Jessie's been conlanging her whole life, and now makes a living as a professional conlanger. Working with me she's created languages for Freeform's Motherland: Fort Salem, Peacock's Vampire Academy, Pixar's Elemental, Legendary's Dune, and, premiering today, the Kryptonian language Suh Ankripton in Warner Bros.' Suerpman!
Additionally, Jessie has always been invested in putting together resources for conlangers. She created the Conlang Year project, to help conlangers build a language by doing a small piece of work each day; the massive Conlang-Venture .pdf, which is a choose-your-own-adventure that guides you through naturalistic conlanging; and the conlang GramBank spreadsheet, to help conlangers share their work more effectively.
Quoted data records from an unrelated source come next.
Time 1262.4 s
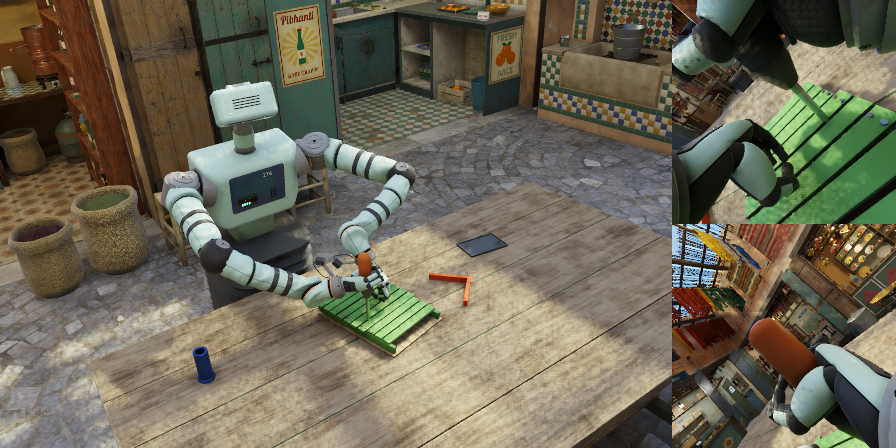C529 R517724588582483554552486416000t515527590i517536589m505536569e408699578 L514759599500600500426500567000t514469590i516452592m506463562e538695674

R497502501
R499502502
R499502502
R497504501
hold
This year, though, she's come out with her biggest and best resource to date.
Coming out this October, Cambridge University is publishing Jessie's brand new conlang textbook How to Create a Language: The Conlang Guide:

If you ever wanted to read a book that went into more depth than The Art of Language Invention and with greater clarity, this is that book. Weighing in at nearly 500 pages, you can pre-order the book now, or wait until Kopikon when we'll have copies on hand for sale!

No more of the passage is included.